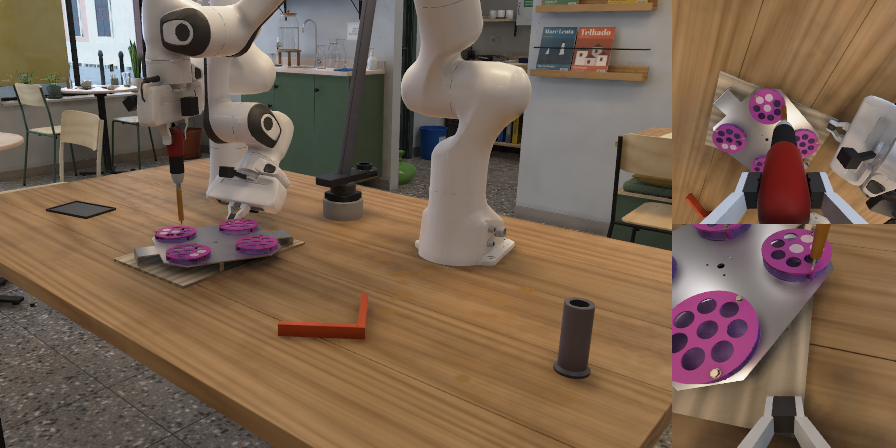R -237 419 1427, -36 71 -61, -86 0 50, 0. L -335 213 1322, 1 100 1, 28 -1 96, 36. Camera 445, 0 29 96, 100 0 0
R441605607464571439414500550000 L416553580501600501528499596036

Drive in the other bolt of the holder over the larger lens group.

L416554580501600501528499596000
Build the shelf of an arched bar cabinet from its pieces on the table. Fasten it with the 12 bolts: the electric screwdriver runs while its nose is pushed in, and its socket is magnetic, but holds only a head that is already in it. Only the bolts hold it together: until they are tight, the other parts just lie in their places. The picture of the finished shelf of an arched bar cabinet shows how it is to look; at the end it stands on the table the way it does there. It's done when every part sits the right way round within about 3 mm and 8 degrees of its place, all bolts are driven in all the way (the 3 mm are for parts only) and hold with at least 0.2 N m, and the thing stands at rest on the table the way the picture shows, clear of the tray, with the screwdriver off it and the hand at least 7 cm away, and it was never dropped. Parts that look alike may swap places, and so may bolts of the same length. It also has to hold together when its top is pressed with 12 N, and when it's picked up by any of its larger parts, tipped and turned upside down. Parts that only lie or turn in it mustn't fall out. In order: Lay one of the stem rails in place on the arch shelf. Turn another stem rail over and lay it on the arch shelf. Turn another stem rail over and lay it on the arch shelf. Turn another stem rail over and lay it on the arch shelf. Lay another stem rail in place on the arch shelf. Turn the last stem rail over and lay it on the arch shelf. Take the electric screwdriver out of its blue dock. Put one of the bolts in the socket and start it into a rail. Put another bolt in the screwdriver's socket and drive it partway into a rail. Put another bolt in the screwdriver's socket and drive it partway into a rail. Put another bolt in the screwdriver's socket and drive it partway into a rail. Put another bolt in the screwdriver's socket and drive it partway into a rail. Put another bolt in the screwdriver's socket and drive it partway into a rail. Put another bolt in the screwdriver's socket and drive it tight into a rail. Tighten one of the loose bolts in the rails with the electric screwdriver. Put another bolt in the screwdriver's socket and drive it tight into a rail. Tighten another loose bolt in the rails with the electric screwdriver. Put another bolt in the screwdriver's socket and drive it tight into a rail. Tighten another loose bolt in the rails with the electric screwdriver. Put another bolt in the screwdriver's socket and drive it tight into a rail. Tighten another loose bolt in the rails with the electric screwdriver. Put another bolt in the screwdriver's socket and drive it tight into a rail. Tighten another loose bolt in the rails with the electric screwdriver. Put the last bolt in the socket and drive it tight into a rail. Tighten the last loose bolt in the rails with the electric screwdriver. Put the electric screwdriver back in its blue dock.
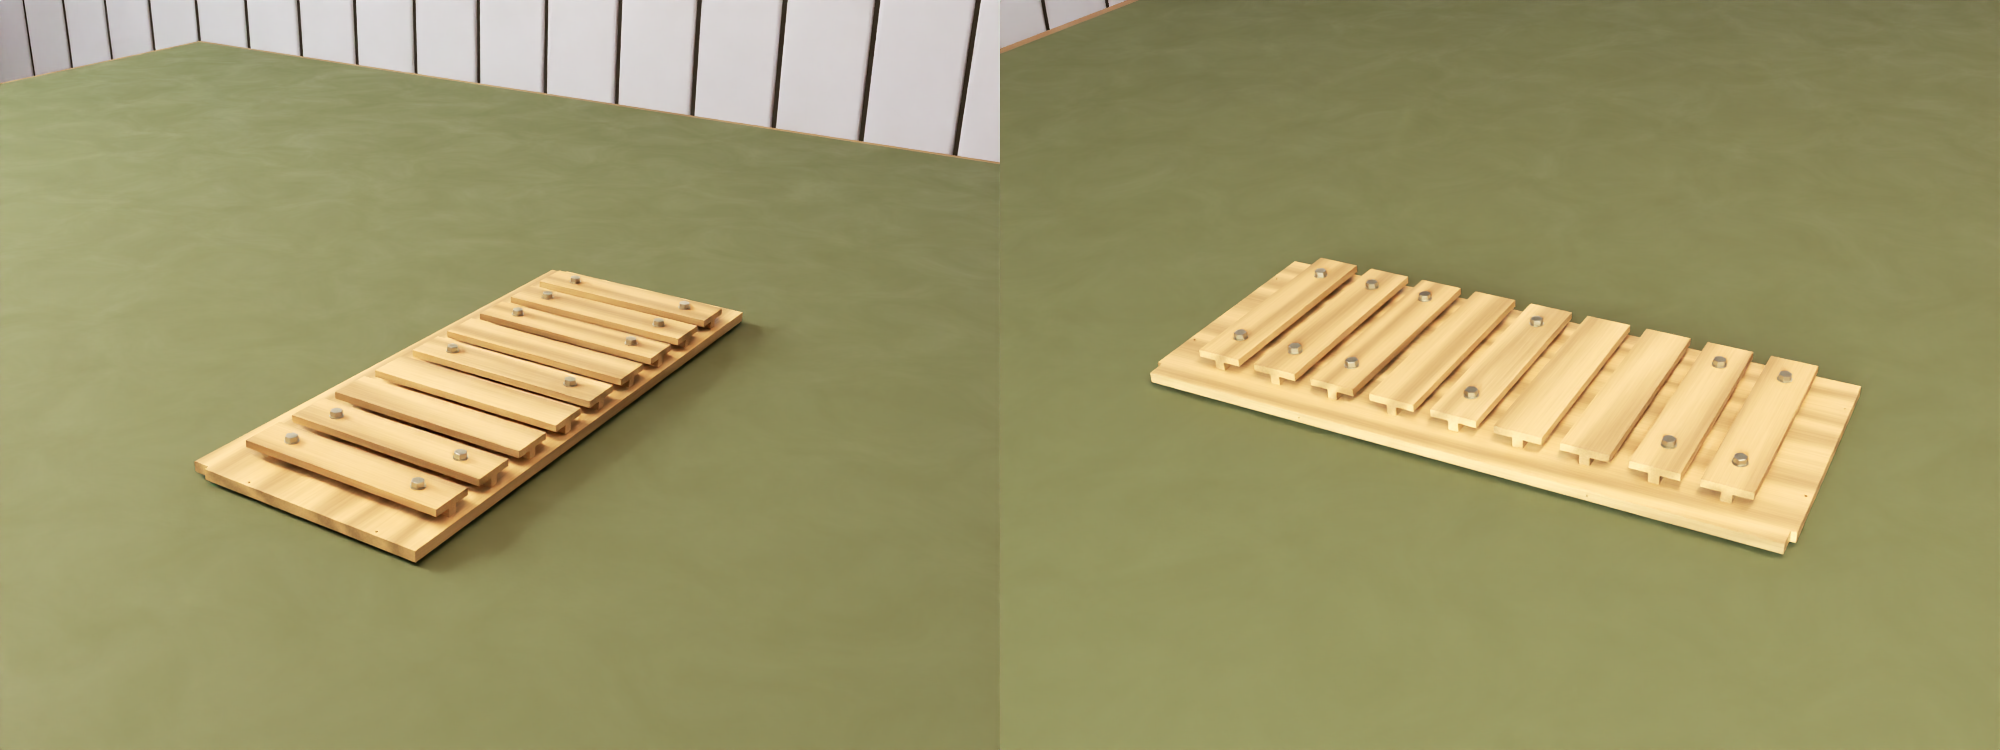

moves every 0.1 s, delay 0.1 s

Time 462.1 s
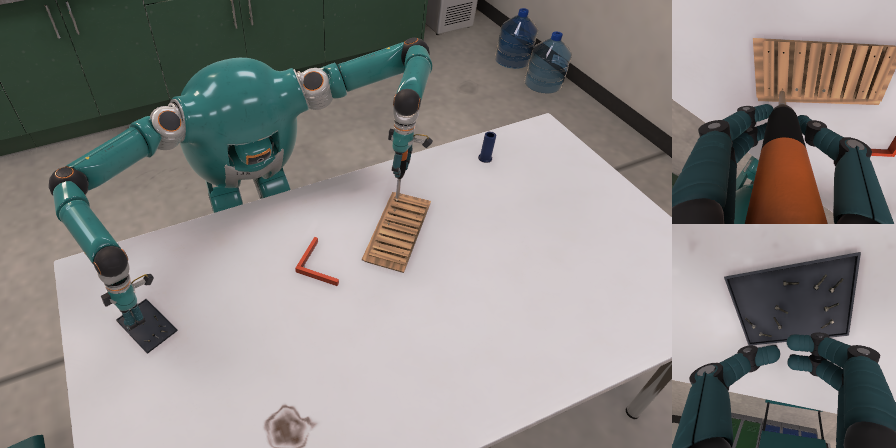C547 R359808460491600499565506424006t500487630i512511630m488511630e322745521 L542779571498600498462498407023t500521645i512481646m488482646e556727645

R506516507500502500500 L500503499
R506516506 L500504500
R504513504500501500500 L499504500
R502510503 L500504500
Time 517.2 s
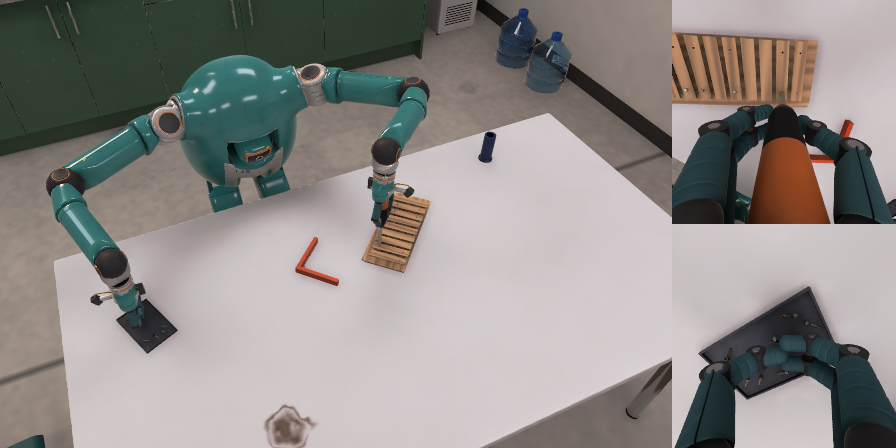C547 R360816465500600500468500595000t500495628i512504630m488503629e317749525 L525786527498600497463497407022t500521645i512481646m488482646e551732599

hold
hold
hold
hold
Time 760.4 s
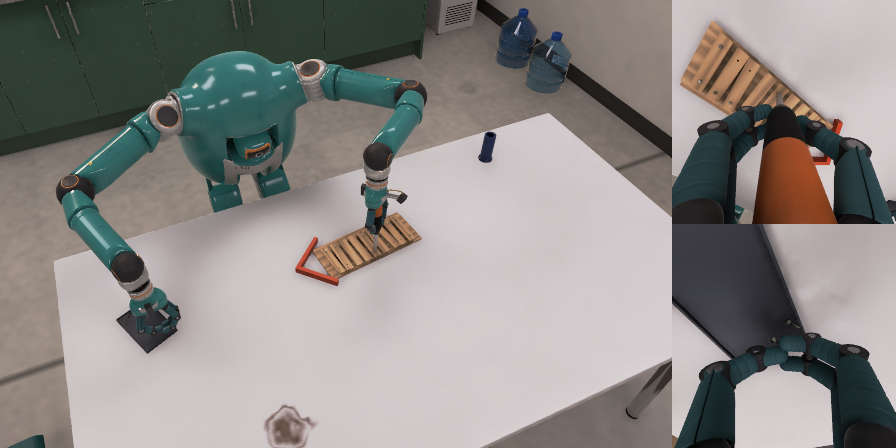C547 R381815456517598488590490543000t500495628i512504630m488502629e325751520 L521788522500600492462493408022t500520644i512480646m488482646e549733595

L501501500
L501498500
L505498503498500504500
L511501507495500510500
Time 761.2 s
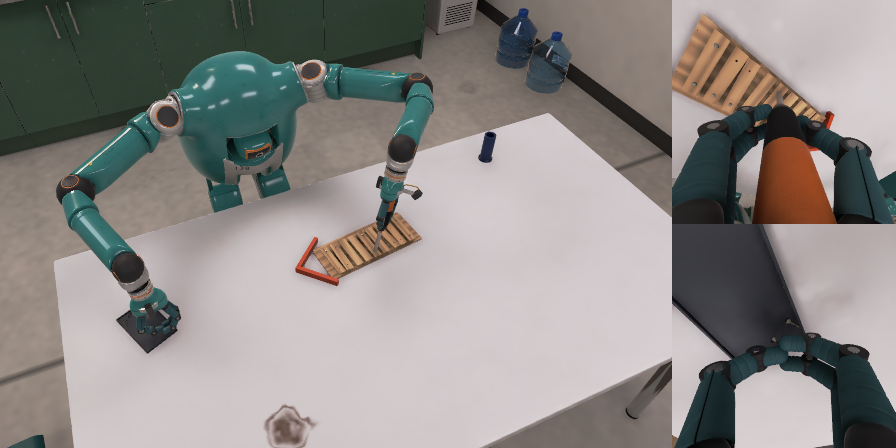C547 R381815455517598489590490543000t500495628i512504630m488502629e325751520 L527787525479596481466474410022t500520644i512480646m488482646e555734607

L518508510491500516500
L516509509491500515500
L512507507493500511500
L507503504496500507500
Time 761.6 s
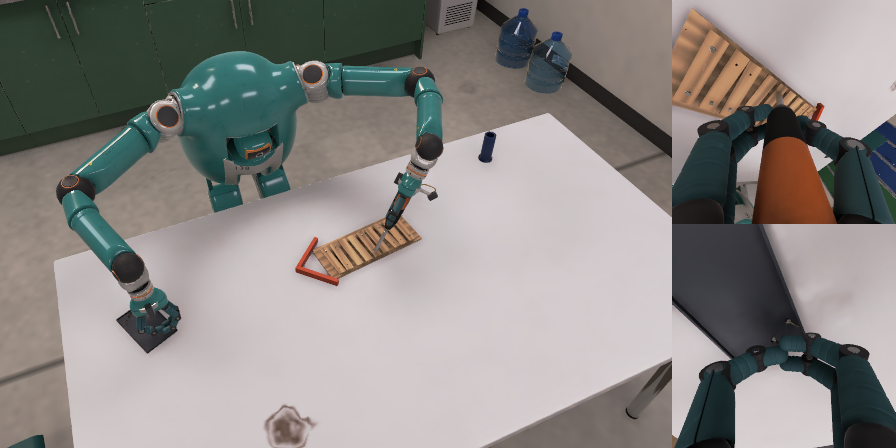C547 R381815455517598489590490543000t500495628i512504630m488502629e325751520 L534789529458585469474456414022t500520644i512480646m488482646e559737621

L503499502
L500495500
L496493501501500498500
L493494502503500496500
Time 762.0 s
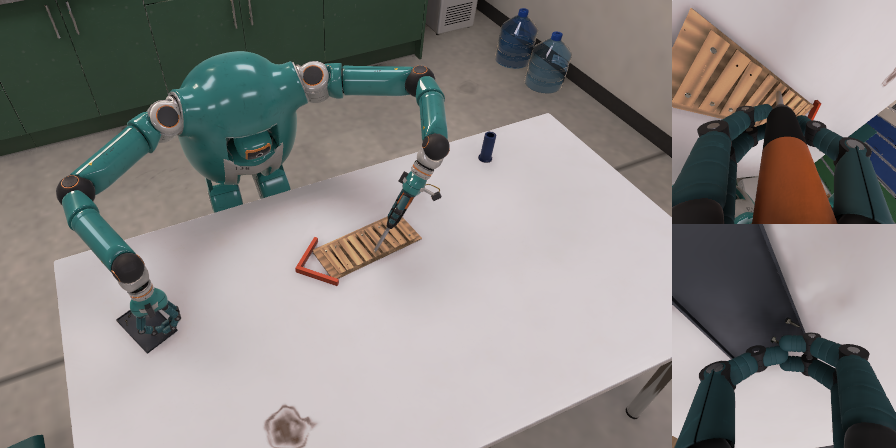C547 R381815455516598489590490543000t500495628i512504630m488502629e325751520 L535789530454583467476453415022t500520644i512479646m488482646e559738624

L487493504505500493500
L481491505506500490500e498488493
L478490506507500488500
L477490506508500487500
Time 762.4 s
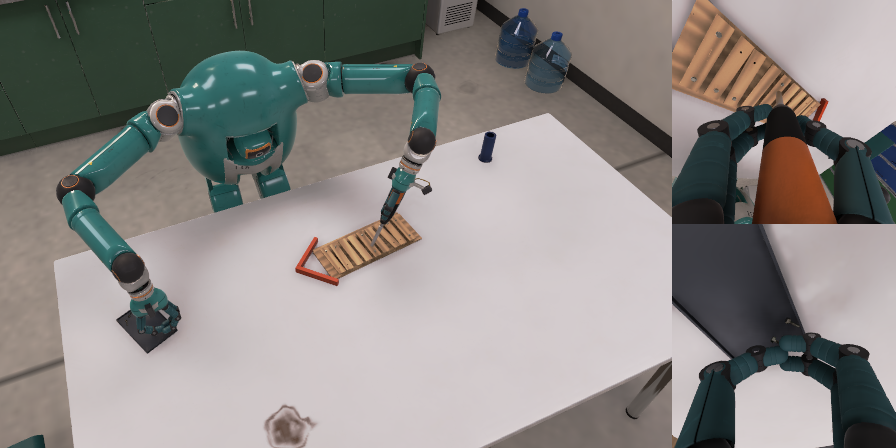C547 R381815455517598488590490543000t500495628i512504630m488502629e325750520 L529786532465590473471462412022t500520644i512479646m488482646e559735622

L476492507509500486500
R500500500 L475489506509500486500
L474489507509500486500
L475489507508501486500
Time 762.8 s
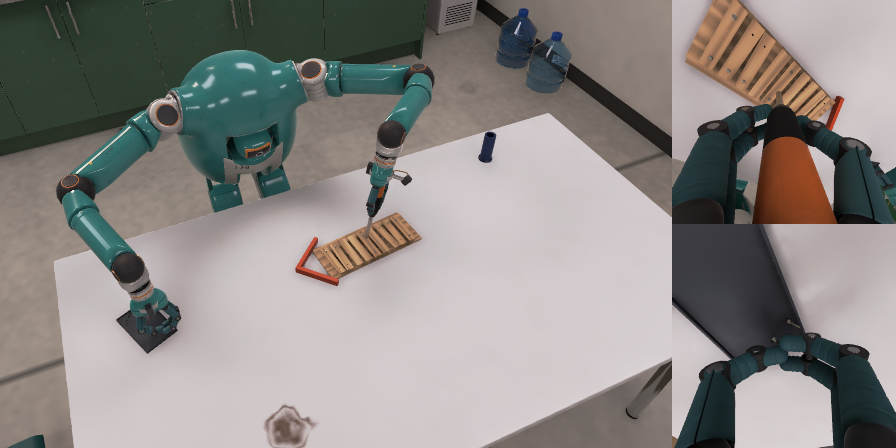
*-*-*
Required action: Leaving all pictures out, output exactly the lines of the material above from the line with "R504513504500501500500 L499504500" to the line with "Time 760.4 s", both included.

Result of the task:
R504513504500501500500 L499504500
R502510503 L500504500
Time 517.2 s
C547 R360816465500600500468500595000t500495628i512504630m488503629e317749525 L525786527498600497463497407022t500521645i512481646m488482646e551732599

hold
hold
hold
hold
Time 760.4 s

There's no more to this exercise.